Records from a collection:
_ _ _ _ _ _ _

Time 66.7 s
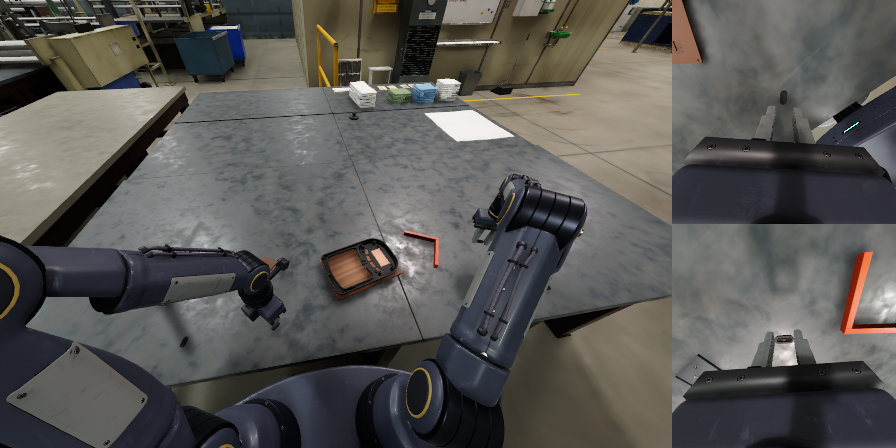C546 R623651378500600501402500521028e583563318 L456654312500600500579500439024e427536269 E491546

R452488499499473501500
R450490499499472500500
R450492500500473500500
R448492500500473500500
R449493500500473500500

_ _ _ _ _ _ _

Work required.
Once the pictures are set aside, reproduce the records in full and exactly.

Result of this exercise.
Time 66.7 s
C546 R623651378500600501402500521028e583563318 L456654312500600500579500439024e427536269 E491546

R452488499499473501500
R450490499499472500500
R450492500500473500500
R448492500500473500500
R449493500500473500500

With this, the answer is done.